Opinion Piece #2


At Renaissance Academy, an alternative high school in West Baltimore, many students are traumatized. They are traumatized by virtue of being children who were raised in poverty, little support at home, and the inability to healthily process these traumatic events at such a young age. As a result, they experience toxic stress, which can “disrupt the development of brain architecture and other organ systems, and increase the risk for stress-related disease and cognitive impairment, well into the adult years”. This issue of trauma among students in urban areas is certainly not unique to Baltimore, as a class action lawsuit was recently filed against the Compton Unified School District calling for schools to be held accountable to student trauma in Southern California. But the difference between most schools and Renaissance Academy is that in Renaissance, students have Principal Nikkia Rowe.

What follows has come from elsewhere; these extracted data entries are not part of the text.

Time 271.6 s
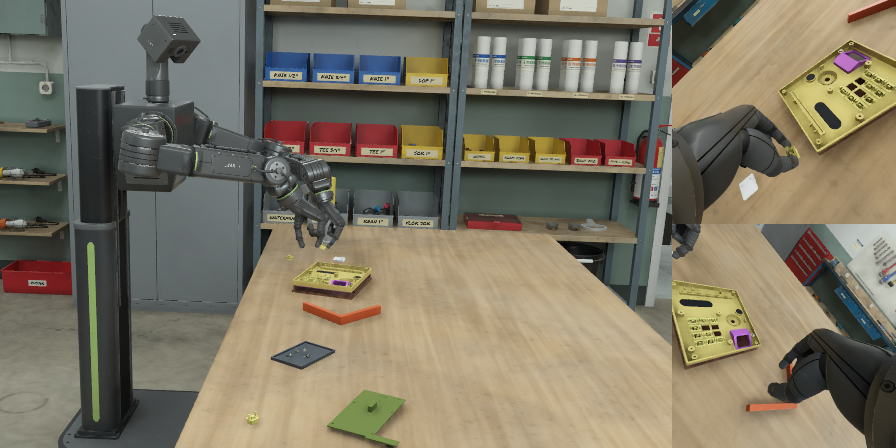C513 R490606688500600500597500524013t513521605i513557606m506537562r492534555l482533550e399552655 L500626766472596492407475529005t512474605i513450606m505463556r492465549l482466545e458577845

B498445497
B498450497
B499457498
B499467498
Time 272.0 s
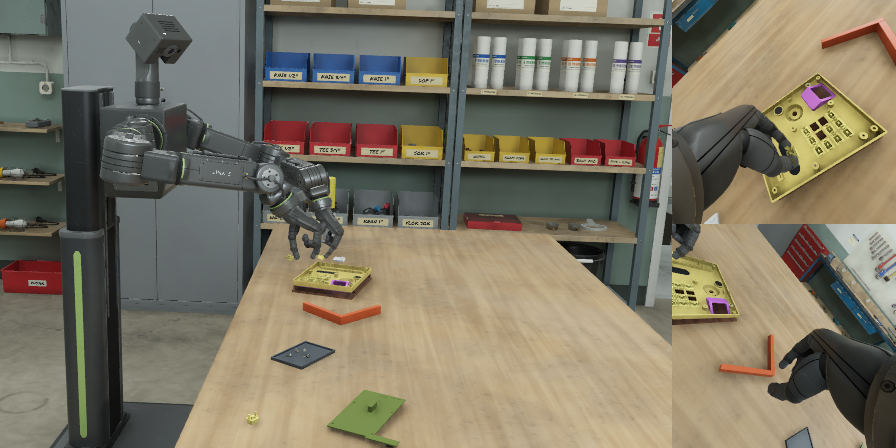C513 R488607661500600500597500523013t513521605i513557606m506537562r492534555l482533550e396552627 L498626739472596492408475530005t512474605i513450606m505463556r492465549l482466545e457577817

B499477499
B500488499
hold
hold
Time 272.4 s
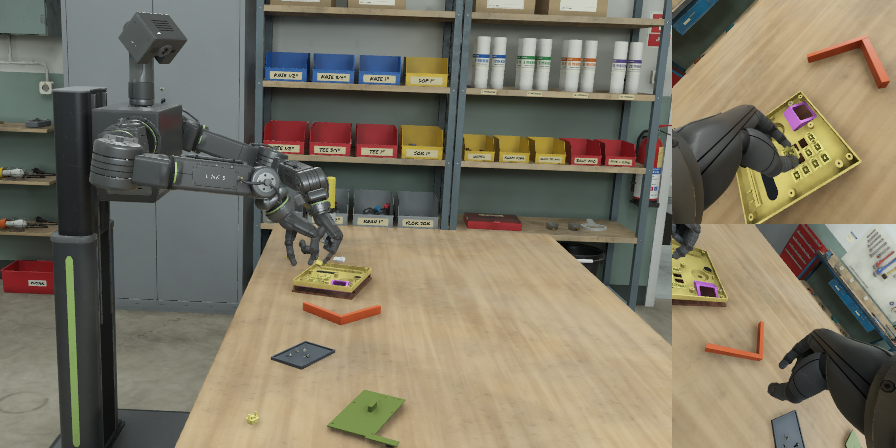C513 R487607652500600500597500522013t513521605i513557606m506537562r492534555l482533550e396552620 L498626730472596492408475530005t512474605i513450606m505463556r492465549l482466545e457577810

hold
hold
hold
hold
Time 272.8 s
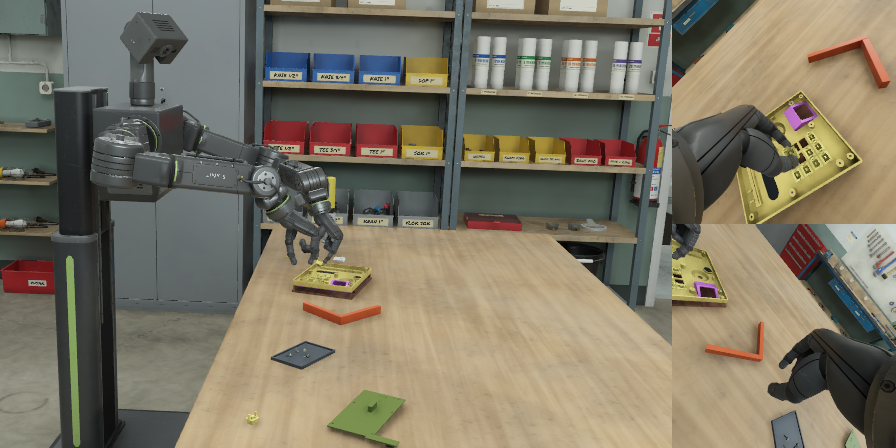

A community leader who has received both local and national attention, Principal Rowe has a clear understanding of what she must provide for her students. The school has an intensive mentoring program in place and also occasionally serves as a food kitchen for students. What is more is that Principal Rowe also has a clear understanding of the outside forces that deeply affect her students and community. “In Baltimore City what you see in particular communities, especially ours, is you have for decades a sanctioning for ‘This will be a dumping ground for the incredibly poor.’”, she told our research group during our visit to the school. “And when you deal with generational poverty it creates this thing in children that allows them to live a self-fulfilling prophecy. It also creates a deep sense of hopelessness no matter what I do. Whether it’s common core, whether it’s an afro-centric curriculum, the reality is it’s incredibly difficult to overcome hopelessness. When you see that in a kid’s eyes, it can break you as an adult. What we are seeing isn’t a result of common core. It’s more a result of institutionalized poverty. Poverty spawns violence. And we know that poverty is a construct of race. And race is a construct of supremacy”.

Principal Rowe also spoke on her way of dealing with student conflicts. “Bring them into a circle and ask ‘What happened? How do you feel?’, You NEVER ask them ‘Why?’, but you’re able to get them to tear down those layers and you get to, ‘Okay, who have you harmed and how do you remove that harm so that it never happens again?’”. She called the practice “circling” and claimed to spend 60 percent of her day doing it. She also acknowledged that while counseling service are in place, they are not heavily utilized due to the stigma surrounding it and the complication of parental consent.

As it can be seen, Renaissance Academy serves as a central harbor in the neighborhood of West Baltimore and Ms. Rowe serves as its caring leader. The support and education provided here must be fostered, continued, and encouraged in the future to bolster any result that can come about. Closing the Renaissance Academy would only produce harms and cut short the wonderful opportunities being created in the school every day. As such, the school should not be shuttered and threatened, but rather continuously worked with to maximize positive results.